Tamir held up his phone and said, “You think I’m playing games?”

Boom shakalaka!





THE SECOND SYNAGOGUE


No synagogue is sentient, but just as Sam believed that all things are capable of longing, so did he believe that all things have some awareness of their imminent end: he would tell fires “It’s OK” as the last embers hummed, and apologize to the three-hundred-million-odd sperm before flushing them on their way to wastewater treatment. No synagogue isn’t sentient.

When Sam got home from Model UN, he went straight into Other Life, like a smoker racing to get outside Sydney Airport. His iPad awoke with a memo on the screen: Max’s explanation of Samanta’s death, their father’s guilt (as in, culpability), and his own profound guilt (as in, the feeling of culpability). Sam read it twice—for clarification, and to defer the confrontation with reality.

His failure to spaz upon learning that Max wasn’t playing a sick joke surprised him. Why wasn’t he breaking his iPad over his bedpost, or screaming things that couldn’t be taken back at someone who didn’t deserve them, or at least crying? He wasn’t in any way indifferent to Samanta’s death, and he certainly hadn’t reached some epiphany that it was “only a game.” It wasn’t only a game. What awareness did Samanta have of her imminent end? No avatar isn’t sentient.

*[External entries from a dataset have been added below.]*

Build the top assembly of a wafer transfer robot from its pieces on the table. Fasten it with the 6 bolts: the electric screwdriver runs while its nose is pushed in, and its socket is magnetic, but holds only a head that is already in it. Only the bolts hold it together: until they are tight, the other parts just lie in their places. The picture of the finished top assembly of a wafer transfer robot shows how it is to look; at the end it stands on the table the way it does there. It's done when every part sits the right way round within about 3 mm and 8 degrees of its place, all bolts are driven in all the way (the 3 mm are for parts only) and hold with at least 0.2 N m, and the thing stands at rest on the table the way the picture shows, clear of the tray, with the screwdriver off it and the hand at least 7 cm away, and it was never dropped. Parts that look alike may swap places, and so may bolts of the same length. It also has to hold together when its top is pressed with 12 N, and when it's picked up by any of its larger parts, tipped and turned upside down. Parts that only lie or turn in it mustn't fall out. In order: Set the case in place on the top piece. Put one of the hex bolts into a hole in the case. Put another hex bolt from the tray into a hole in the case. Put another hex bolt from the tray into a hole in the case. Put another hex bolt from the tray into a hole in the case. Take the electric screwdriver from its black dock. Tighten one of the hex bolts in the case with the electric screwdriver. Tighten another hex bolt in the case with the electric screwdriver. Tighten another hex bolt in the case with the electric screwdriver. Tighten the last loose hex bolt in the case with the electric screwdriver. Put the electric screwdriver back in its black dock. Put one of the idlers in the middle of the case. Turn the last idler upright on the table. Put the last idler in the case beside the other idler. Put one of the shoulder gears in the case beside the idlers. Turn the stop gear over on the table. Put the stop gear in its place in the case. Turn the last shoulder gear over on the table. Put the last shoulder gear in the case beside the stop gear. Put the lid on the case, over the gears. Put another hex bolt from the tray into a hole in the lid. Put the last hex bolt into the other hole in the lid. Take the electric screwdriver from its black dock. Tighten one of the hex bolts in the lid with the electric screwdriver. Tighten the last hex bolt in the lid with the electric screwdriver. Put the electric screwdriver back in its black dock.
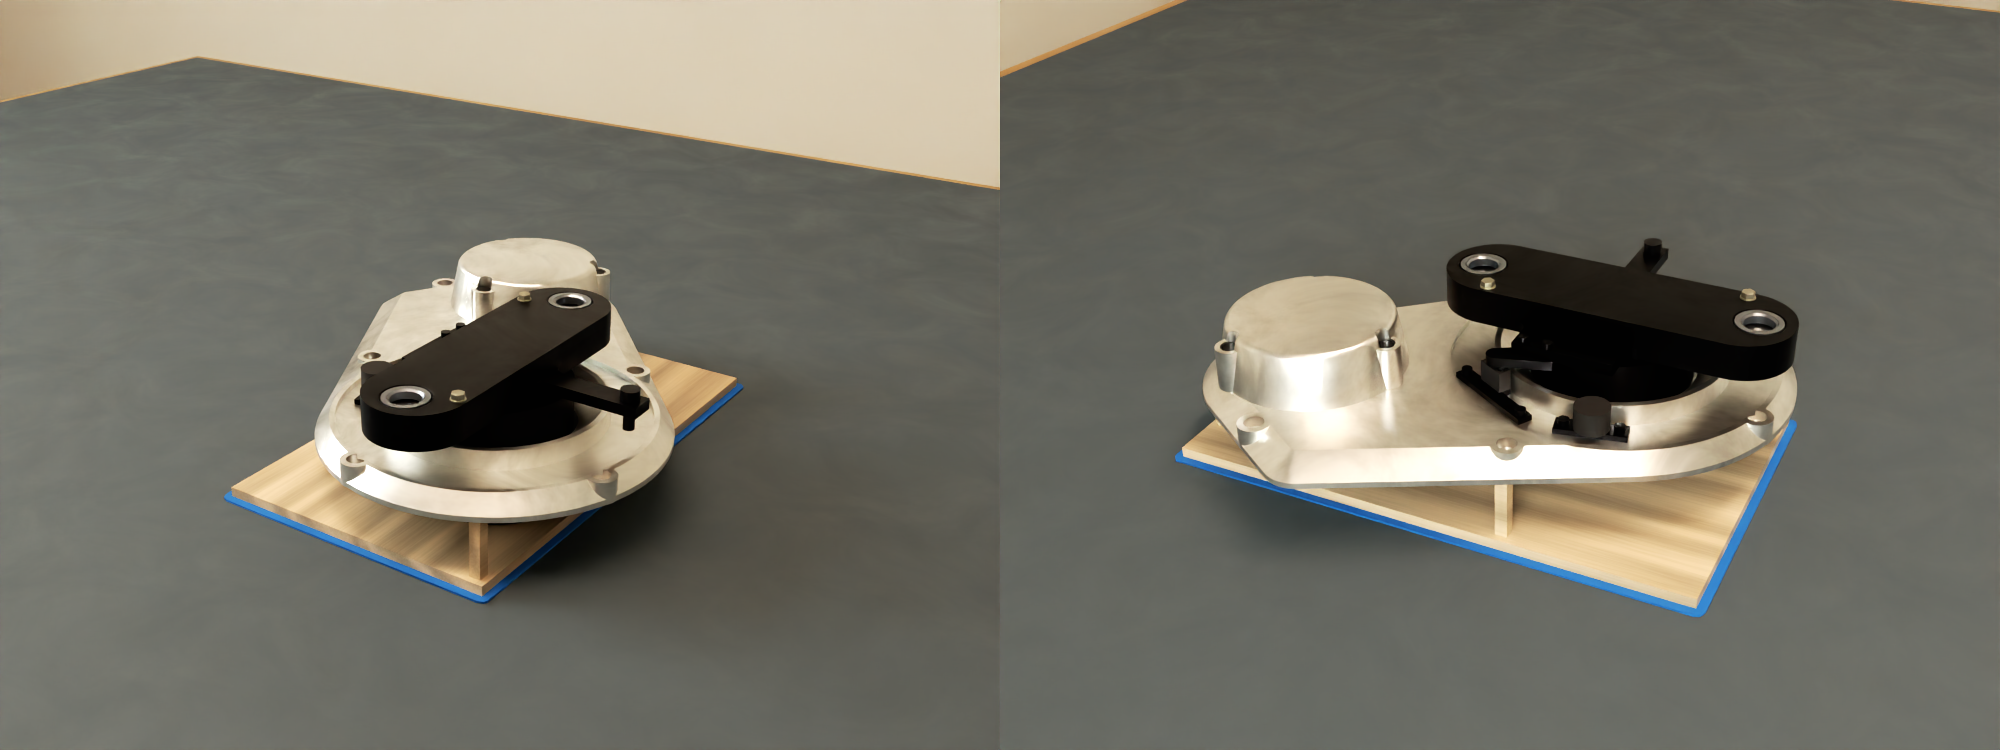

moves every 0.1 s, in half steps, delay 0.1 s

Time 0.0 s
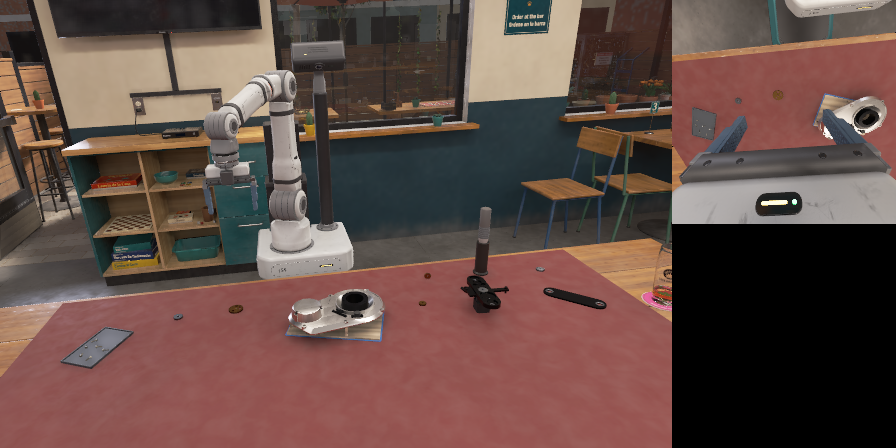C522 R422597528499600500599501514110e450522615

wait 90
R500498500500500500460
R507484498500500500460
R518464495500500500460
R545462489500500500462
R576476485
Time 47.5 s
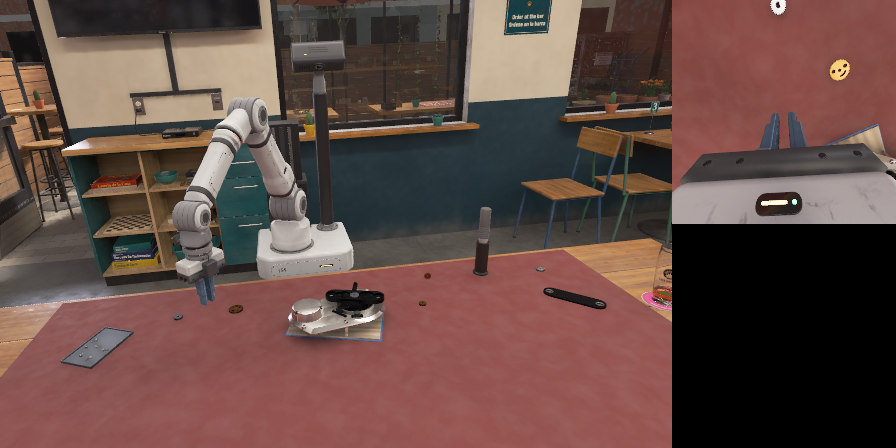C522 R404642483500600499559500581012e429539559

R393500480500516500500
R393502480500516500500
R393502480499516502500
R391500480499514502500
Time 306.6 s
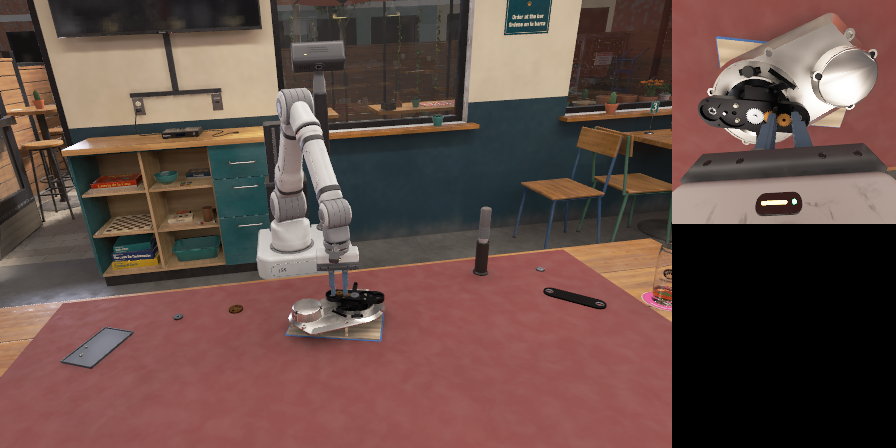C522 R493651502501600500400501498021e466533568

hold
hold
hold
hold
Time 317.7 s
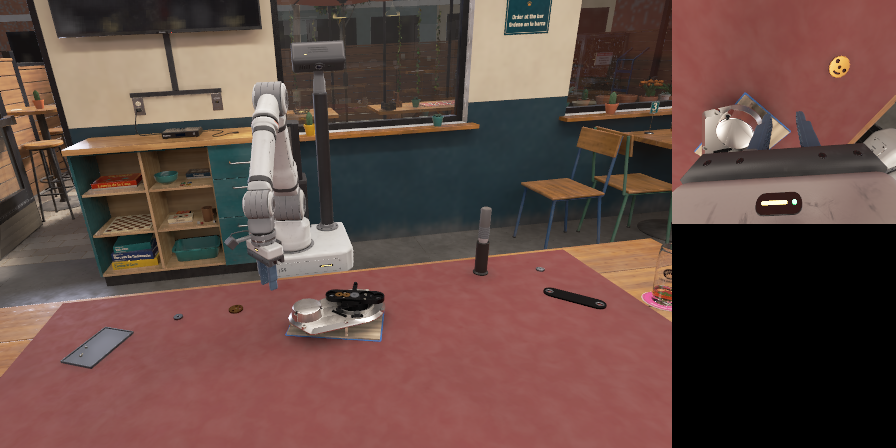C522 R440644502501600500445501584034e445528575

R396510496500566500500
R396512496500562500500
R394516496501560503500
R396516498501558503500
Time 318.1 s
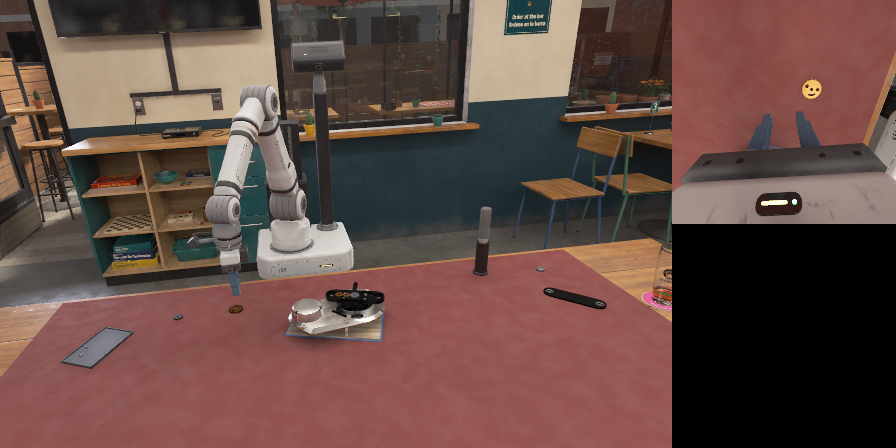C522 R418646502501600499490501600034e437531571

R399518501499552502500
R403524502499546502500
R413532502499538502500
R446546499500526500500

Every Skype session with his great-grandfather began with “I see you” and ended with “See you.” Sam was bothered by the knowledge that one such conversation would be their last, and that there ought to, at some point, be some acknowledgment of some version of that fact. They had skyped early the previous morning, as Sam hastily packed for Model UN—Isaac awoke before the sun rose, and went to bed before it set. They never talked for more than five minutes—despite having had it explained to him a hundred times that skyping doesn’t cost anything ever, Isaac refused to believe that longer conversations didn’t cost more—and this one had been particularly brief. Sam shared the vaguest description of the upcoming school trip, confirmed that he wasn’t sick or hungry and that no, he wasn’t “seeing anyone.”